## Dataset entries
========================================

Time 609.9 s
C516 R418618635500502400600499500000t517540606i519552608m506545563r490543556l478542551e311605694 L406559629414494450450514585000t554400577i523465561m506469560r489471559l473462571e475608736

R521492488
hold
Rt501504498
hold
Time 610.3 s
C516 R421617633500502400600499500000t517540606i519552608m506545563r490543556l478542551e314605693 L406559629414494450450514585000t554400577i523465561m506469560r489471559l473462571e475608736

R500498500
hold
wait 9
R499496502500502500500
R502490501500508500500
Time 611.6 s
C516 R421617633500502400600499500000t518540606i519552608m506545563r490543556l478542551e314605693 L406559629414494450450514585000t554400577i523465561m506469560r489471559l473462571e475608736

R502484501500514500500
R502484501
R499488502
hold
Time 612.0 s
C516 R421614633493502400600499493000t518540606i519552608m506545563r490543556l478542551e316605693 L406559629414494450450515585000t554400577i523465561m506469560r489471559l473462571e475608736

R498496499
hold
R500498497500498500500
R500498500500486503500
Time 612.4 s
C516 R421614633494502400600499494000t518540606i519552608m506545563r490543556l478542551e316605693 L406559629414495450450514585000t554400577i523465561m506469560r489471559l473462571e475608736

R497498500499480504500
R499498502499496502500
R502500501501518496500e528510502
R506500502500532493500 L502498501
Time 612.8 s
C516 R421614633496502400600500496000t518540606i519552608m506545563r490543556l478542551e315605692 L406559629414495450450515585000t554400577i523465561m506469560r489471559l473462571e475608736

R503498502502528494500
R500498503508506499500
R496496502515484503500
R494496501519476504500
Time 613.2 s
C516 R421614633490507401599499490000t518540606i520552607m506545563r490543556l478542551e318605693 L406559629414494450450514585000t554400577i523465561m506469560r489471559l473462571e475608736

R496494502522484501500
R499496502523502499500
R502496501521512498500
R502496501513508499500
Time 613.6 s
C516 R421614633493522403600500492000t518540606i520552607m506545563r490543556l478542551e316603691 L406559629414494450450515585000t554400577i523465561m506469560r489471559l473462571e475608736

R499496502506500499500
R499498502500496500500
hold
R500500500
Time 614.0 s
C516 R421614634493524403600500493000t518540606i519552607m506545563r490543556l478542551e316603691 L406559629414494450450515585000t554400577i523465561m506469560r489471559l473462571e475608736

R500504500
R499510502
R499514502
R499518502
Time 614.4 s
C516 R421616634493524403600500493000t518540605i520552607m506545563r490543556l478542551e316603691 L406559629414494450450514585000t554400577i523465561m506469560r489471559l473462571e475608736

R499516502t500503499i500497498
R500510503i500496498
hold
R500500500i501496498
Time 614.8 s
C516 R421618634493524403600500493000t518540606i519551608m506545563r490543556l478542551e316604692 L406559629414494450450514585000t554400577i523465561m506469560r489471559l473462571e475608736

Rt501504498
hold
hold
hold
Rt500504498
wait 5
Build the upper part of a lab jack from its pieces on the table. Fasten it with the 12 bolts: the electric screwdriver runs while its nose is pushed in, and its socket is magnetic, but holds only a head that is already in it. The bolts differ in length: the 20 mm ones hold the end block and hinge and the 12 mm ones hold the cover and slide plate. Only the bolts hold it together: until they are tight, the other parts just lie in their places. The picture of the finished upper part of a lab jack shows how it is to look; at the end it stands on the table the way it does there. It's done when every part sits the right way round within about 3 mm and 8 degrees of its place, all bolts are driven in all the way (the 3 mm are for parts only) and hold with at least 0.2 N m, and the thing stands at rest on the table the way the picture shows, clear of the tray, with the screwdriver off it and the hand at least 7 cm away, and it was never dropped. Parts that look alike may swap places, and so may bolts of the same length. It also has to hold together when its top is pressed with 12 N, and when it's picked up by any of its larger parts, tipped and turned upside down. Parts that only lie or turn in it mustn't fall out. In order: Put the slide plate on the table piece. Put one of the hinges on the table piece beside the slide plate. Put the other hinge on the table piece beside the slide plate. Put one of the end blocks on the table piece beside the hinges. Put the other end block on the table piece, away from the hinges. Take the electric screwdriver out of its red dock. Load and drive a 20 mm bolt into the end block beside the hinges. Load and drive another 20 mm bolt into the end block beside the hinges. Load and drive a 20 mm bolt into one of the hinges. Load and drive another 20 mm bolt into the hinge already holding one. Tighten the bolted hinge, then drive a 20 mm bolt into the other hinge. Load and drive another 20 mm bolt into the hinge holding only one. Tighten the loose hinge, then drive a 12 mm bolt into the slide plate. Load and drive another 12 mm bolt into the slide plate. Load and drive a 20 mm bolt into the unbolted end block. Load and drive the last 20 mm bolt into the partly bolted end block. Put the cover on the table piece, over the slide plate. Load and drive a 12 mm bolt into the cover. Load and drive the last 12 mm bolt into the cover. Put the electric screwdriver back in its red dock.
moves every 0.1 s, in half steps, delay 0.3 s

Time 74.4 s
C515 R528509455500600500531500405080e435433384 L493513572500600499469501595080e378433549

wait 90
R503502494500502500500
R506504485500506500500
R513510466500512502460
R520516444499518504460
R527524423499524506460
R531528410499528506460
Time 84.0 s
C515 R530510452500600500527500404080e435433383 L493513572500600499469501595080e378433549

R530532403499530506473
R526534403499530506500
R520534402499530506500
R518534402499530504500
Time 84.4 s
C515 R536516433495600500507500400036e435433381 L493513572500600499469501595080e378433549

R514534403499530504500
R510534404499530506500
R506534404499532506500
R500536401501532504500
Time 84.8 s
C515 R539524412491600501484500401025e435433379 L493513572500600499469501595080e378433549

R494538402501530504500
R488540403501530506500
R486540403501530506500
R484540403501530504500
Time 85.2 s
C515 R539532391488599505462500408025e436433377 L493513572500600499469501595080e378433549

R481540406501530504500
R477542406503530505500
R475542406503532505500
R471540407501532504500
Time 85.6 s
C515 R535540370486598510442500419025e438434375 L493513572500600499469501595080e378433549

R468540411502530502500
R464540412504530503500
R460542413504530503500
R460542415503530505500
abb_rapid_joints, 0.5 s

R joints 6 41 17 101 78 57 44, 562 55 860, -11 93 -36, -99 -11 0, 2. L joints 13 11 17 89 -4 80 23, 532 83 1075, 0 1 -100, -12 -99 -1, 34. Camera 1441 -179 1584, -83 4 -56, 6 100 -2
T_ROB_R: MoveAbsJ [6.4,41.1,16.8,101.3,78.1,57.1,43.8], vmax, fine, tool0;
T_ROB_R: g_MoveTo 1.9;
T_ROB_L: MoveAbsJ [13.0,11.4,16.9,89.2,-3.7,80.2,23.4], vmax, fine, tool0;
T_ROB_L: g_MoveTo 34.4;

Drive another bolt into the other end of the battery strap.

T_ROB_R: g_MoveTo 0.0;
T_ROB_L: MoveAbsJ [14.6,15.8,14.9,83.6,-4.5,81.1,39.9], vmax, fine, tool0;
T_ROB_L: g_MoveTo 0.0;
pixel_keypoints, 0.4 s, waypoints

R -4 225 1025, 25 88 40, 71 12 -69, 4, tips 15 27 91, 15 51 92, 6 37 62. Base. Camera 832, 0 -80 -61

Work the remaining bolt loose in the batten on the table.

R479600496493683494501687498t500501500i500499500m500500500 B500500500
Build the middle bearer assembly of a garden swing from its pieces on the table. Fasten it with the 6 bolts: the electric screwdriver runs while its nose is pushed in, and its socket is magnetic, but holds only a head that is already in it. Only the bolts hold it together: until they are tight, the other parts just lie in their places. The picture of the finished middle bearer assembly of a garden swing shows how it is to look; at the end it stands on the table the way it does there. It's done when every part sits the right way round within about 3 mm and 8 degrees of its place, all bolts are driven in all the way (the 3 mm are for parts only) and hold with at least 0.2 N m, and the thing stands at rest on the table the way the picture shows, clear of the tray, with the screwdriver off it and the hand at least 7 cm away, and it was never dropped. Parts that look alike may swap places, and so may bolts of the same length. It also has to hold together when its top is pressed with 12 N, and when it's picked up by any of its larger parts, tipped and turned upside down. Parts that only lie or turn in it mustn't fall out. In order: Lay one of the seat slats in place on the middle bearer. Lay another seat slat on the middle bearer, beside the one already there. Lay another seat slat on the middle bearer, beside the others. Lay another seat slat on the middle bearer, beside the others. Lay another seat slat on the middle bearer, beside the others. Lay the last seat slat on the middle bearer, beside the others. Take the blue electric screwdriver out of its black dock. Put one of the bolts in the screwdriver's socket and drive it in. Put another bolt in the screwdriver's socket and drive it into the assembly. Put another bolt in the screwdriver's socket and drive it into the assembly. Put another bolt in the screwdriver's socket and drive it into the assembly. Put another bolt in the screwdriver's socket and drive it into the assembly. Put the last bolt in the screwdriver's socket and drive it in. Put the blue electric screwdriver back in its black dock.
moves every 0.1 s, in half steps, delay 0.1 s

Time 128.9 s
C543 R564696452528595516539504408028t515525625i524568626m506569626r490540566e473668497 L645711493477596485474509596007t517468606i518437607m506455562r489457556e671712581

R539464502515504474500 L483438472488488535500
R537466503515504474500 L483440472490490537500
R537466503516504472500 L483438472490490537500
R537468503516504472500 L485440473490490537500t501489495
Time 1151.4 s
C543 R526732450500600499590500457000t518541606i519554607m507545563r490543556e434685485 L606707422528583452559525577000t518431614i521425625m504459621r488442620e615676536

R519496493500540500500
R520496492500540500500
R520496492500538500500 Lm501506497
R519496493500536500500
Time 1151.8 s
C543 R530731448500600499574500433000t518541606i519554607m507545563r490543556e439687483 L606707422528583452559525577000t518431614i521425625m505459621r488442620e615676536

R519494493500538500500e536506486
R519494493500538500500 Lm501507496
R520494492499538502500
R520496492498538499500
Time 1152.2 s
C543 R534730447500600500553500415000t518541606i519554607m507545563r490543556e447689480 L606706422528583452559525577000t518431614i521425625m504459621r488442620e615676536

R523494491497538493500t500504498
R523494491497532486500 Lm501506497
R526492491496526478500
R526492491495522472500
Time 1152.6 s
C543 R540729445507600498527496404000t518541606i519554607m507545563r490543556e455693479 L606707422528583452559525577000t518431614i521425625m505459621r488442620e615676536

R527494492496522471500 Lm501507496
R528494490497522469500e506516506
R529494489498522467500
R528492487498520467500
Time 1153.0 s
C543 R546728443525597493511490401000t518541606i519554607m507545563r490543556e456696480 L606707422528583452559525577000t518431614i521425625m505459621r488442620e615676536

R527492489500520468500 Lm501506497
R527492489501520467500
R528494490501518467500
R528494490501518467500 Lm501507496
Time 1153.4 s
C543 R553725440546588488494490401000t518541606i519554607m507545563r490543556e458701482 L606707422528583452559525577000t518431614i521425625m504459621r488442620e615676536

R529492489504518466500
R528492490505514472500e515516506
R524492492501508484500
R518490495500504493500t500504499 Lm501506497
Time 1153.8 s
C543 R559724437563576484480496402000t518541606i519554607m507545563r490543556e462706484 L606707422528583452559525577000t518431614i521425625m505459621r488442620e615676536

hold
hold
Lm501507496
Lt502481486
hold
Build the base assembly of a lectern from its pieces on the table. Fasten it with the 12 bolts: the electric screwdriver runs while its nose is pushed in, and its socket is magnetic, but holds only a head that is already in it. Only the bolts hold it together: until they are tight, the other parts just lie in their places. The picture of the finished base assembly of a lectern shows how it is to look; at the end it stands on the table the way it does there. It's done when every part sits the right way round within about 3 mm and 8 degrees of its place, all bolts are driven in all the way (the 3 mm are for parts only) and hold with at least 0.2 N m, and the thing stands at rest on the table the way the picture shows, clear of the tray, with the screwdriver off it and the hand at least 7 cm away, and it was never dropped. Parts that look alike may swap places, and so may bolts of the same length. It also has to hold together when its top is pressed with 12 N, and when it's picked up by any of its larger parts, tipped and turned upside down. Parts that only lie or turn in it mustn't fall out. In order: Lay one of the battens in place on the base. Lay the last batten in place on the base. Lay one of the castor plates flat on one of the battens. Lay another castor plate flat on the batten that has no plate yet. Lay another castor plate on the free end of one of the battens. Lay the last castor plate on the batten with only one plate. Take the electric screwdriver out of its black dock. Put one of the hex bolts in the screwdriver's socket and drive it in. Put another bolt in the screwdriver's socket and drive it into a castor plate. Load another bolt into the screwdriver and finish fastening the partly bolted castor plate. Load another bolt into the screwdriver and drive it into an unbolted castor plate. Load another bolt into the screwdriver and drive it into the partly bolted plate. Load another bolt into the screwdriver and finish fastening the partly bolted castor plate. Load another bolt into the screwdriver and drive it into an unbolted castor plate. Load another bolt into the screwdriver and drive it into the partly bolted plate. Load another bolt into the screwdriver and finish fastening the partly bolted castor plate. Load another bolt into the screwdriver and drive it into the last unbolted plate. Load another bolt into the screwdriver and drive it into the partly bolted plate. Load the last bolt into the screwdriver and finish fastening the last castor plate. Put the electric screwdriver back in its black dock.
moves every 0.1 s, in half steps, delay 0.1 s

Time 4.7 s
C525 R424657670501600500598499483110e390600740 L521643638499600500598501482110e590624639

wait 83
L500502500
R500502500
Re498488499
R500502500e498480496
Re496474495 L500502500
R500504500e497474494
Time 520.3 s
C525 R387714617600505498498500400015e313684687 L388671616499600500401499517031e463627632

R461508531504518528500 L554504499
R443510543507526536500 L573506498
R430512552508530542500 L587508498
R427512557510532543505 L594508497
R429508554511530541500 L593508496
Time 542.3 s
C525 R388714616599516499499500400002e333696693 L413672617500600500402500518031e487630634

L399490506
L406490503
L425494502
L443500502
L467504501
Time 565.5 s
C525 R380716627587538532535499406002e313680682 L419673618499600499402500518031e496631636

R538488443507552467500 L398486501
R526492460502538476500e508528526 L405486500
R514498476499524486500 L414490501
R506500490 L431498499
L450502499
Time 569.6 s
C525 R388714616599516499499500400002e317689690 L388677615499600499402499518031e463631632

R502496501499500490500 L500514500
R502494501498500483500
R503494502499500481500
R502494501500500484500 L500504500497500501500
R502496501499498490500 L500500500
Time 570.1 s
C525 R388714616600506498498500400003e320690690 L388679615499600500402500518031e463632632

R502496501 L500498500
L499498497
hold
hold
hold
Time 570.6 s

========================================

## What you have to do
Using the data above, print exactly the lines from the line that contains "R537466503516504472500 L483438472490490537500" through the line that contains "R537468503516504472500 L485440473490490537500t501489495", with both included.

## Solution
R537466503516504472500 L483438472490490537500
R537468503516504472500 L485440473490490537500t501489495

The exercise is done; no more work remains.